True Damages of False Positives

False positives can be extremely costly for organizations. Investigations into false positives can consume nearly 10,000 working hours annually, costing around $500,000.

The impact extends beyond information security. In e-commerce, false positives, or false declines, amount to $443 billion in lost revenue annually, far outweighing the actual costs of credit card fraud. Incorrectly blocking legitimate transactions can potentially cost businesses up to $386 billion each year.

Furthermore, false positives damage reputations. They lead to poor customer experiences, with legitimate customers turned away or their transactions blocked. This can result in customer churn, with 38% of consumers stating they would switch merchants after a false decline.

Mitigating False Positives: SOCRadar’s Approach

False positives in security alerts are a significant challenge for security analysts. SOCRadar addresses this issue through several strategies, achieving an 85% success rate in eliminating false positives (FPs) using AI. The remaining alerts are checked and confirmed by SOCRadar’s seasoned experts as part of their professional services. Detailed explanations of the steps to address FPs are:

• Integration with Threat Intelligence: SOCRadar integrates with SIEM (Security Information and Event Management) solutions, which collect logs and data from various sources across the network.

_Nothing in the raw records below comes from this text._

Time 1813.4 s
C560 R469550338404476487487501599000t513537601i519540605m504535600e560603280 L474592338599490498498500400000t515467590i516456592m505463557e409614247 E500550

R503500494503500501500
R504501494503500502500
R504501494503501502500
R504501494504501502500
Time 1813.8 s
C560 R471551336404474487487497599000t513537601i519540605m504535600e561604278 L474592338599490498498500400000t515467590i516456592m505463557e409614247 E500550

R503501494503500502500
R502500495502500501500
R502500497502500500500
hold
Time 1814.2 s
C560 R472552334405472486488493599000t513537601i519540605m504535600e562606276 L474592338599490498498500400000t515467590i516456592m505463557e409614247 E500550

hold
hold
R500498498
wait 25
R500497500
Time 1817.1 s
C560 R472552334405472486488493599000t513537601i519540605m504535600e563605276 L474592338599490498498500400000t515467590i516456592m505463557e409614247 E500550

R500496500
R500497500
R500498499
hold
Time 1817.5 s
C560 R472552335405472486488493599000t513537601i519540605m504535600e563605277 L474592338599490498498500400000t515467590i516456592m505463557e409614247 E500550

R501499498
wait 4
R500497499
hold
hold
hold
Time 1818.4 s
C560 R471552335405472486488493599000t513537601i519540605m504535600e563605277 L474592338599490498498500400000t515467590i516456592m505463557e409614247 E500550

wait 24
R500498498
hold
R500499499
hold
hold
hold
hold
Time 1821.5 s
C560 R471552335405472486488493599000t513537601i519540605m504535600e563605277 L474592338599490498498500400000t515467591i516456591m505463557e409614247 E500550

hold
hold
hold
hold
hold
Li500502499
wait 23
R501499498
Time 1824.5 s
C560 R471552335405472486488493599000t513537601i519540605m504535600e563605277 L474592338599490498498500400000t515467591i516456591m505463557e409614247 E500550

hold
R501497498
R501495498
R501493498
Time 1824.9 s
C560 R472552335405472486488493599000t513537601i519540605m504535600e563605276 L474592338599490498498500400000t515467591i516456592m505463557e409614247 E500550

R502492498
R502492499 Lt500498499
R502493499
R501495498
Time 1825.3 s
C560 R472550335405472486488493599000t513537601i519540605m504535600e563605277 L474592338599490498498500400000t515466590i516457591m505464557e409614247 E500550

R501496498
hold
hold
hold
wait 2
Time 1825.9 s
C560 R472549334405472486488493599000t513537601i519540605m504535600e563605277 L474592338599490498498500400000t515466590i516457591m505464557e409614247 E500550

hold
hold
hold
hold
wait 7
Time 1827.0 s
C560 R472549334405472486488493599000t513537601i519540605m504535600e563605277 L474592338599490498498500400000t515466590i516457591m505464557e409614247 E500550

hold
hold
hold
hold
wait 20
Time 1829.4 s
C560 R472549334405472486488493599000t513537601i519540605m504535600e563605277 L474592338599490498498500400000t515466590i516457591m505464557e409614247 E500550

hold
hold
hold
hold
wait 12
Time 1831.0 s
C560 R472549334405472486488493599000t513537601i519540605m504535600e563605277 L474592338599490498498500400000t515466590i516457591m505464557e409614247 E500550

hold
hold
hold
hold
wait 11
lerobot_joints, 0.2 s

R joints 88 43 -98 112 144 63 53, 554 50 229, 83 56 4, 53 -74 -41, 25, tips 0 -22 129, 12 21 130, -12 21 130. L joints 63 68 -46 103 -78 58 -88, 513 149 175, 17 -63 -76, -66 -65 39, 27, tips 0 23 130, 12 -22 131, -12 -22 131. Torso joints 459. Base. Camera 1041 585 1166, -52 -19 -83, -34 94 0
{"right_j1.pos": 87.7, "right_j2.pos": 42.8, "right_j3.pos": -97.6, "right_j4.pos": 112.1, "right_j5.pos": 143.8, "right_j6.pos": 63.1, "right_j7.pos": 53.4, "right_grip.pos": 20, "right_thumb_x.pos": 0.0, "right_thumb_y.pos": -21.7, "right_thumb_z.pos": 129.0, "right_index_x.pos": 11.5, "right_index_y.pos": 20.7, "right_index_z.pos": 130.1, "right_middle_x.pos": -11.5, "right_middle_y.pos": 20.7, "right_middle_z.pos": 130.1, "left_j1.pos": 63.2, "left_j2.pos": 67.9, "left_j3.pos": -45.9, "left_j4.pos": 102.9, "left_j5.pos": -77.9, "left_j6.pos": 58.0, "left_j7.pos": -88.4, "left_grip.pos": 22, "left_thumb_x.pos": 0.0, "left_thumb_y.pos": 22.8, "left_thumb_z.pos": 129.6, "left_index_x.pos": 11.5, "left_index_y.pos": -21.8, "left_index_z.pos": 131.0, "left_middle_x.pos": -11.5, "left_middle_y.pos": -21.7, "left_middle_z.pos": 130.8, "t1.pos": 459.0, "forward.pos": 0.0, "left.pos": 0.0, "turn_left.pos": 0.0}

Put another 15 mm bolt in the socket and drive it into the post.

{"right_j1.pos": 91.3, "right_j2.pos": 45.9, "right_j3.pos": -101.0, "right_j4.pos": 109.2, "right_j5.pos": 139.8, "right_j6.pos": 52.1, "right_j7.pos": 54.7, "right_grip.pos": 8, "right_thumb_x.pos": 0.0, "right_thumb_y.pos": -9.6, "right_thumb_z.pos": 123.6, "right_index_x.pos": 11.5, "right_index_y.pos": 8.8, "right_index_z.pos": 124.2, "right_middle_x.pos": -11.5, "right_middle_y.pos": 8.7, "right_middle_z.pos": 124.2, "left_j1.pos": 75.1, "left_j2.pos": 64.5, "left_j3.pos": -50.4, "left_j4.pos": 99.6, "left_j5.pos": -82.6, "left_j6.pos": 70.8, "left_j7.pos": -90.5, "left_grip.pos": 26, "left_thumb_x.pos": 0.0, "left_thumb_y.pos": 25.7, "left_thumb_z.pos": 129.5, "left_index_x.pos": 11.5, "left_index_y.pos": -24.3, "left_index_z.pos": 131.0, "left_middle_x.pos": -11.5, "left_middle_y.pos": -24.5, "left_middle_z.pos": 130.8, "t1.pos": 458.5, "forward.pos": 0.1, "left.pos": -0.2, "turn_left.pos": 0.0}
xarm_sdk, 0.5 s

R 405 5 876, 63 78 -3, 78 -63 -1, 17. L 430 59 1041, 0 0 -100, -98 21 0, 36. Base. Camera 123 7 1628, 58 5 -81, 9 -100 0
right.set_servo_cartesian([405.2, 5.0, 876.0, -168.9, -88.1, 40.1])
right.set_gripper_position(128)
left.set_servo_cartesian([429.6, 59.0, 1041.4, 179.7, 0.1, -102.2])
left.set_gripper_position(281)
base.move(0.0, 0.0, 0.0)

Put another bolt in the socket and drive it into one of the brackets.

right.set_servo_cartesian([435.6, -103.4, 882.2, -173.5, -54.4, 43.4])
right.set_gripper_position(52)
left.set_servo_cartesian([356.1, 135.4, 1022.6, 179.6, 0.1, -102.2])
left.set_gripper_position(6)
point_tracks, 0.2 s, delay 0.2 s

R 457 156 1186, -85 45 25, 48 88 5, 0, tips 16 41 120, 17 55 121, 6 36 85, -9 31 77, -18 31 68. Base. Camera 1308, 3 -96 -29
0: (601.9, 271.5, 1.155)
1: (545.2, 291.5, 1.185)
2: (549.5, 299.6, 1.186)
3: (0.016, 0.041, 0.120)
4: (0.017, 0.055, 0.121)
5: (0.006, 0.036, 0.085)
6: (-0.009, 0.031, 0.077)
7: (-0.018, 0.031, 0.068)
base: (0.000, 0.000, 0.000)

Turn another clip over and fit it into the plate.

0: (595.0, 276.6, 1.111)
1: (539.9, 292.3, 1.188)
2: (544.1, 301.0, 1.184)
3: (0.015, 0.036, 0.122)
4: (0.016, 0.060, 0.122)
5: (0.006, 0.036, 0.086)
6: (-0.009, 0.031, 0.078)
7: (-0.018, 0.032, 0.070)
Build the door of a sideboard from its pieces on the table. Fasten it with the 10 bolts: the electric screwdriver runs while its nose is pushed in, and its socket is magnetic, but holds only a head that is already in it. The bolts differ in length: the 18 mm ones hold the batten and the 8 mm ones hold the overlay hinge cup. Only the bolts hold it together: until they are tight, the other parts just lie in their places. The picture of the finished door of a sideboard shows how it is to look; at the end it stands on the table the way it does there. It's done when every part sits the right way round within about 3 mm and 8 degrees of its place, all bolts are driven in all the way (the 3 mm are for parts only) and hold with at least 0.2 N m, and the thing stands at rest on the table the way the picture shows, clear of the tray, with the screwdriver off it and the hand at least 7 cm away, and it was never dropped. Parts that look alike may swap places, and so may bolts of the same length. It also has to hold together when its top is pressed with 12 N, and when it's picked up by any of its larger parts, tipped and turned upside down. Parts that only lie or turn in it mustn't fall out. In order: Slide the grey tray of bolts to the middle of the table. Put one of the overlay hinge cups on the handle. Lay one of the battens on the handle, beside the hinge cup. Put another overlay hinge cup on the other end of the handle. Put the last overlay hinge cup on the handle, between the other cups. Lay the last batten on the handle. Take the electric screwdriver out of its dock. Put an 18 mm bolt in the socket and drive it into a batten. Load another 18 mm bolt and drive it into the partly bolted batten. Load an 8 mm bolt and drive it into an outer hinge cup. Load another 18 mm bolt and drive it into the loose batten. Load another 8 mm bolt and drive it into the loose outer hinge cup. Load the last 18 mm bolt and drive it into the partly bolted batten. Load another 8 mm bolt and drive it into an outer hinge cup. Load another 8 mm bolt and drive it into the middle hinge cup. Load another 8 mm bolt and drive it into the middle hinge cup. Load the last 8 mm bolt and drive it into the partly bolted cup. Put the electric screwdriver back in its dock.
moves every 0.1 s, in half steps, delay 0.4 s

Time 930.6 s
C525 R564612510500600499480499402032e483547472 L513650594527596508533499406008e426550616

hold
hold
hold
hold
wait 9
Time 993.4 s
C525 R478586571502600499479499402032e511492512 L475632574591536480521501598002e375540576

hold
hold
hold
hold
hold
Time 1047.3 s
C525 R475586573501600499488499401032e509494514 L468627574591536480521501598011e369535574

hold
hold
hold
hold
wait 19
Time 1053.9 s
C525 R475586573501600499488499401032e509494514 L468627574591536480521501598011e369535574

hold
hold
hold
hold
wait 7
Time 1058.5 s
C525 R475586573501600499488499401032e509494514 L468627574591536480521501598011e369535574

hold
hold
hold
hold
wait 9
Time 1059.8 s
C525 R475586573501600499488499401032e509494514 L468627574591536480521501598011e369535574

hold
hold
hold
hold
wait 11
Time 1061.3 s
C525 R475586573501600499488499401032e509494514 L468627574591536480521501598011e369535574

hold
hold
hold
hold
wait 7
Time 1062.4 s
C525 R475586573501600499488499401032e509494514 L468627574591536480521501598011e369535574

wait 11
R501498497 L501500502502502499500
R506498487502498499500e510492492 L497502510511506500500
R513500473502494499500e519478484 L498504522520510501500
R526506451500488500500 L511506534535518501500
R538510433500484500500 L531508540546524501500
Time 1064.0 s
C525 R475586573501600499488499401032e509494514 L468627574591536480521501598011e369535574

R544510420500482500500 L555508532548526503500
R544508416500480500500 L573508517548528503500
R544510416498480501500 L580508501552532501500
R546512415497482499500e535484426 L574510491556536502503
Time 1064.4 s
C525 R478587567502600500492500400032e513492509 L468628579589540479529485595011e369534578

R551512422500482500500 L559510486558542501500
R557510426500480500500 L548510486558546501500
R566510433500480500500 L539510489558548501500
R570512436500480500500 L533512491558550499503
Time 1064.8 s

This integration enhances SIEM capabilities by providing contextual information about potential threats, allowing analysts to understand attackers’ Tactics, Techniques, and Procedures (TTPs). This reduces false positives and helps analysts focus on critical incidents.
• User-Driven Scoring Approach: SOCRadar prioritizes alerts based on their severity and relevance, assigning scores to ensure analysts focus on the most important threats, thereby reducing noise from false positives.
• Validation and Whitelisting: SOCRadar validates Indicators of Compromise (IoCs) and checks them against a whitelist. With over 43 million whitelist policies, SOCRadar filters out known benign entities, preventing false positives. Analysts can also verify the whitelist status of any IP, hash, or domain.

By implementing these measures, SOCRadar effectively reduces the occurrence of false positives, allowing security teams to operate more efficiently and focus on genuine threats.